Who needs a will in Alabama?

Anyone of legal age who owns a checking account, a piece of property, any assets, or has a child needs a will.  Without a will, the Alabama law of intestacy will govern the disposition of the decedent’s assets, and the property very well may end up in the wrong hands.  In other words, if you die without a will in Alabama, your property will be disposed of through default rules created by the Alabama legislature!  Even people who have a trust should execute a will to make sure that any property outside of the trust is properly disposed.

Parents of minor children cannot ensure who would care for their child in the event of their death without these important legal instruments.  A will can effectively appoint a family member or friend as the custodian and guardian of the minor children, and prevent a family dispute over who gets the children when the parents are gone.  Our Dothan attorneys know how to effectively draft provisions in a Will to say where the minor child will go in the event of the death of both parents.

How do I change a will in Alabama?

A will can be amended by what is called a “codicil.” A codicil changes, rather than replaces, a will, and must meet the same formalities as the original will. The will is deemed “republished” as of the date of the codicil – this becomes important because any property disposed of by a will must be in existence at the time of execution. Essentially, in order to change a will, simply make a writing of the amended disposition, sign it in front of witnesses, and have the witnesses attest to it. The courts will treat all papers intended to be part of the will as one legal document.

How long is my will effective in Alabama?

Your will, if valid, is effective for life. Wills do not expire, and unless you revoke the will, it will be given effect when you die. One exception to this idea is the concept of revocation upon marriage. If you make a will and subsequently marry a spouse whom you do not include in your will, courts can modify or revoke the terms of the will, under the theory that you forgot to amend the will to provide for your spouse. This is often referred to as a pretermitted spouse.

Where do I probate a will in Alabama?

Wills should be probated in the jurisdiction where the decedent was domiciled at death. This means that wherever the person’s primary residence was when he died, his will should be probated in that county’s probate court. Real property, such as land, in another state will require ancillary jurisdiction (a separate proceeding in that state’s courts) to determine the disposition of that property. This is because each state has its own title system, and title must be cleared in the state in which the property is located.

What happens if I die without a will in Alabama?

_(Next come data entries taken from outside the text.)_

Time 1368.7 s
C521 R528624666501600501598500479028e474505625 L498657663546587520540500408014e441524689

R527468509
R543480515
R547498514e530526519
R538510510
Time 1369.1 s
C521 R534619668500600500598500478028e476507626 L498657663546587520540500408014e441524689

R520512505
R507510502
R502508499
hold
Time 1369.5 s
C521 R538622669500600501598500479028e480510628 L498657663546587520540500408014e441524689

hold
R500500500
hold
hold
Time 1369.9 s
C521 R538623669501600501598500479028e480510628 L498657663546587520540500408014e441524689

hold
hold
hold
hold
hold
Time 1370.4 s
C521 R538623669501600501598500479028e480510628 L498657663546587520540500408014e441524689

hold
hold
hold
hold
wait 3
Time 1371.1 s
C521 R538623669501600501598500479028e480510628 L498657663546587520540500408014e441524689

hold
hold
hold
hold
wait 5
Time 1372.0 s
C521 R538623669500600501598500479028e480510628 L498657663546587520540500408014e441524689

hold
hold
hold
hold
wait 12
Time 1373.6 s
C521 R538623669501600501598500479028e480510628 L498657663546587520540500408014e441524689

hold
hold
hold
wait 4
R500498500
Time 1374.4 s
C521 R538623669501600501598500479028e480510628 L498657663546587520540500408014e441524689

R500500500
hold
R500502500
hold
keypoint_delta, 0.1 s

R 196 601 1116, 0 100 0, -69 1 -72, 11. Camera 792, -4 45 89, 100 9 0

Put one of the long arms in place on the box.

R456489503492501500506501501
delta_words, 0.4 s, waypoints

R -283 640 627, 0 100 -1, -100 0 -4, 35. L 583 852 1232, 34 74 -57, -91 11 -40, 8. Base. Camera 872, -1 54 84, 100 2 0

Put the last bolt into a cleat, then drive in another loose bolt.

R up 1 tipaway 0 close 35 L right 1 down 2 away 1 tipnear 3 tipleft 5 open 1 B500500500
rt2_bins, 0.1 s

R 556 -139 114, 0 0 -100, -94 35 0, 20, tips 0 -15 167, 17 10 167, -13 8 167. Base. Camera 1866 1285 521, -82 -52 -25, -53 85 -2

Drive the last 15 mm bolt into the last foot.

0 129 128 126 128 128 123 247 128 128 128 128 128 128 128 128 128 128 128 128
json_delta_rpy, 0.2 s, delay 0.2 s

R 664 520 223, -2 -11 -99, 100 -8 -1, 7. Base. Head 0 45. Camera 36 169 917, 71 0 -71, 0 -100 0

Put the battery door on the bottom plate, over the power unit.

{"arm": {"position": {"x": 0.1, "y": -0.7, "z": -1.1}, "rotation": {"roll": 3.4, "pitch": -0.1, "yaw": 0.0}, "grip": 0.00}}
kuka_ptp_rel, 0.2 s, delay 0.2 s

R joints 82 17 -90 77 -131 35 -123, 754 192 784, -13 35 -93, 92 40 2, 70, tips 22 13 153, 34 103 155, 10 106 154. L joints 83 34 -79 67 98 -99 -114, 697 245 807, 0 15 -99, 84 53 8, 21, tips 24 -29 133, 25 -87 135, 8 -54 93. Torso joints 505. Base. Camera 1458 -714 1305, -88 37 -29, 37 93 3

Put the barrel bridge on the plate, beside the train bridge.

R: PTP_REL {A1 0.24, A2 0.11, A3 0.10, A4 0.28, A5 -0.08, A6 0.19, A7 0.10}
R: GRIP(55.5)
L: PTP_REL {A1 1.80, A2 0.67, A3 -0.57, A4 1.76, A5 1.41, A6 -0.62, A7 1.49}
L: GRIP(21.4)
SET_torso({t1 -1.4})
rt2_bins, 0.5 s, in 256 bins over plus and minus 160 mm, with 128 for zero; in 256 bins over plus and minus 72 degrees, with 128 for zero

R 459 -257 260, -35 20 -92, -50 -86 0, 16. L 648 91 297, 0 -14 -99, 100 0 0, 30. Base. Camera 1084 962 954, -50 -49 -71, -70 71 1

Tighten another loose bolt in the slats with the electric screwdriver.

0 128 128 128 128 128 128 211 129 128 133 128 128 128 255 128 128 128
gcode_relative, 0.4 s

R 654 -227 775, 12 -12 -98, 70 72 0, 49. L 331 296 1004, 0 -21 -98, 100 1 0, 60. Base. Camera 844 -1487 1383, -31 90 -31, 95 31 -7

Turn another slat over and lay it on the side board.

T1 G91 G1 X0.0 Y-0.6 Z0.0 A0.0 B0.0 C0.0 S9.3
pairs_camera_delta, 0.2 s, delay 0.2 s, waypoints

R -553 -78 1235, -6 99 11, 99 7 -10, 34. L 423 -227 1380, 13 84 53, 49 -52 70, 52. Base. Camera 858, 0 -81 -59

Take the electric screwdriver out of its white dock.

 If you die without a will, your property will pass through intestacy. This means the distribution of your assets will be subject to a set of default rules that vary by state, and might not go to who you want them to go to.  Also, the State of Alabama will determine the custody of any minor children. It’s always a good idea to make a will. Any property that passes outside of probate (such as property under the terms of a trust or life insurance contract) will not be affected by the making of a will.